In the end of the day - OP can take more control over her environment and confine herself to one room in the house and limit interactions with others in the house. She can wear gloves and a clean mask upon exiting the room - if this is what is needed from her point of view.

But she seems to fixate and look for signs of her family somehow being out to hurt her, while completely not recognising that they are also people who are also probably not in a great place.

Yummymummy2020 · 01/01/2021 15:32

My mum is the same and I was saving like you but just put the saving on hold and moved out, wasn’t worth saving money if I was stressed and at more risk so just said sod it. Best thing I could have done. I’m sure she missed the rent I was paying her but she wasn’t very careful and I felt it was only a matter of time!

Bluntness100 · 01/01/2021 15:37

Op, can I ask why you’re clinically vulnerable? And how old you are?

FinallyFluid · 01/01/2021 15:47

I am CEV, my 19 year old DS gets it, boggled your parents don't.

He told me that he and his bubble (two lads) since this started would like to spend NYE together, before I raised any objections he showed me their group chat and they had planned to sit in one of the guys shed with the door open. DH picked him up at 12.15.

He went out with three pairs of trackies on, four layers on top and a heavy jacket, he stripped off as soon as he walked in the door and DH put it straight in the wash, he then had a hot shower and went to bed. He has stayed in his room today. M's mother is very hot on shielding and called me and said what do you think, we agreed we would going forward buy more goodwill this way, she fed them pizza and cocktail sausages and sent me photos of them in the shed.

He won't ask again for a long time, because he gets it, I am boggled by your parents.

picklemewalnuts · 01/01/2021 17:12

It's ok to be anxious and it's ok to be disappointed family aren't being more careful. Unfortunately most people are feeling if they are allowed to go to a different shop every day then why shouldn't they.

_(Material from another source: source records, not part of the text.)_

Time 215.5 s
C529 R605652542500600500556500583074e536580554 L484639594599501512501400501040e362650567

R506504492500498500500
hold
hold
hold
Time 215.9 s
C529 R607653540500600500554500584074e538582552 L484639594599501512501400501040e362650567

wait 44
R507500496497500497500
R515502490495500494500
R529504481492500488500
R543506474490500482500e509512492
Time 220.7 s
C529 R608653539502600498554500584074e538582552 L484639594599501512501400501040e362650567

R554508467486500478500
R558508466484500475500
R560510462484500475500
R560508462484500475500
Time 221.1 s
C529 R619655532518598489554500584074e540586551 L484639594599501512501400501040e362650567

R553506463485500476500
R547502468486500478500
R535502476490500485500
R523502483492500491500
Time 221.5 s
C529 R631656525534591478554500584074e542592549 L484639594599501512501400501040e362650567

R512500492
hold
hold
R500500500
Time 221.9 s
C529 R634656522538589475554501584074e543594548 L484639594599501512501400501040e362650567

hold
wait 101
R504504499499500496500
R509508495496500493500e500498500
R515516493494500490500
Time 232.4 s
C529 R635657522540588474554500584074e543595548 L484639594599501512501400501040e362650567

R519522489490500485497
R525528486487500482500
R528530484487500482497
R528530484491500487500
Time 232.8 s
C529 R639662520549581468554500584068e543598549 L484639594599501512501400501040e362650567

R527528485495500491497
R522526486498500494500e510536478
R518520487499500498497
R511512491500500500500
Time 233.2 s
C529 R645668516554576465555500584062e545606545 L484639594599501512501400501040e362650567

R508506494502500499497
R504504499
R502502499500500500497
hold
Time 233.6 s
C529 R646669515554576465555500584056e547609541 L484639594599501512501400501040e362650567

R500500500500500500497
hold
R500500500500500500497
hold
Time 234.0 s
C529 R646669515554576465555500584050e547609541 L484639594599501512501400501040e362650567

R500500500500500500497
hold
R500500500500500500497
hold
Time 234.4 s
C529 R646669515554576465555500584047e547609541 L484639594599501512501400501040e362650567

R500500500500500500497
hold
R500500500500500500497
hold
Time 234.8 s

You can't change how they behave.

Are you contributing to the household costs? If so, you can point out that you'll be leaving as soon as you can as they are not being careful.
If not, then staying away from them, refusing to get close to them, preparing your own food and ensuring you don't use their cup etc is pretty much all you can do.
Is there any thing you do for them, that involves getting close?

I'd crack open a window, wash a lot, wear a mask, and generally make it clear you are avoiding getting close to them.